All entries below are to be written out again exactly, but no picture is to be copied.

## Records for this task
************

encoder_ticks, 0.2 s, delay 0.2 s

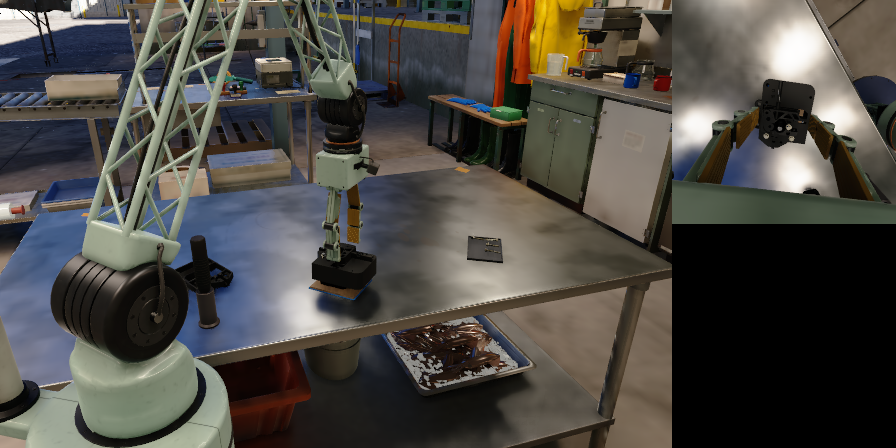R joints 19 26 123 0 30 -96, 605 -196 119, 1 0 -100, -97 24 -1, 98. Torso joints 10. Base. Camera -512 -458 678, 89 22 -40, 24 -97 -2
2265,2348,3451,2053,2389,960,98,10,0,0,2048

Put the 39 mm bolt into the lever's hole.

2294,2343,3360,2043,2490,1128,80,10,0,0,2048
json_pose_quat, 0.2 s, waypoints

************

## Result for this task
encoder_ticks, 0.2 s, delay 0.2 s

R joints 19 26 123 0 30 -96, 605 -196 119, 1 0 -100, -97 24 -1, 98. Torso joints 10. Base. Camera -512 -458 678, 89 22 -40, 24 -97 -2
2265,2348,3451,2053,2389,960,98,10,0,0,2048

Put the 39 mm bolt into the lever's hole.

2294,2343,3360,2043,2490,1128,80,10,0,0,2048
json_pose_quat, 0.2 s, waypoints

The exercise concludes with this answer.